Pak Tarto tersenyum, “Daripada nganggur!”

“Tetangga kemarin rasan-rasan lho Pak, katanya sampeyan itu aneh-aneh. Masa’ material ditumpuk-tumpuk, kayu-kayu disimpan, kalau pagi dan sore nrithik di pekarangan. Mereka nanya ke saya sebenarnya mau bikin apa to?”

“Terus kamu jawab apa?”

“Ya aku cuma tersenyum, kalau aku menjawab bikin rumah ya mereka nggak percaya. Mana mungkin orang miskin kayak kita bisa membuat rumah yang bagus. Wong kerjanya saja cuma Pak Bon, istrinya nganggur!” ujar Bu Tarto, seperti menyesali nasibnya sendiri.
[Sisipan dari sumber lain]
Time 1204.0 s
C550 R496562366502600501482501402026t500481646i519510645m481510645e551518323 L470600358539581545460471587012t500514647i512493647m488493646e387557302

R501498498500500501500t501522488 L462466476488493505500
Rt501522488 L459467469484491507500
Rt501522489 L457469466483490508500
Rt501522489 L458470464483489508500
Husy, nggak boleh gitu! Itu namanya putus asa dan tidak syukur nikmat!”

Bu Tarto diam. Dia memperhatikan pekarangan rumahnya yang sudah di pathok-pathok dan digali untuk pondasi. Semua hasil kerja Pak Tarto sendiri! Dua bulan lebih pondasi pun belum juga selesai. Benar-benar bisa terwujudkah mimpi itu?

*****

Ee… jadinya tuh mau bikin rumah to, Yu?” Bu Lastri, tetangga pak Tarto bertanya, nyinyir.

Bu Tarto hanya tersenyum. Pekewuh.

“Kok dikerjakan sendiri? Mau selesai berapa tahun lagi?”

“Ya…terserah bapaknya,” jawab Bu Tarto lirih. “Wong cuma modal nekat, yang penting bisa untuk berteduh.”

Bu Tarto jadi teringat. Lebih dari tujuh tahun yang lalu, saat ide itu muncul dari suaminya, mereka benar-benar ingin mempunyai rumah tembok yang bagus. Rumah yang halamannya penuh bunga, teduh dan menenangkan. Namun bagaimana bisa sedang penghasilan mereka tak pernah lebih dari cukup untuk makan. Maka upaya pun dicari, menabung material rumah sambil menggali tanah untuk pondasi, sambil memecahkan batu, sambil menggergaji kayu, sambil melakukan apa saja! Yang penting rumah itu akan lahir dari tangannya sendiri!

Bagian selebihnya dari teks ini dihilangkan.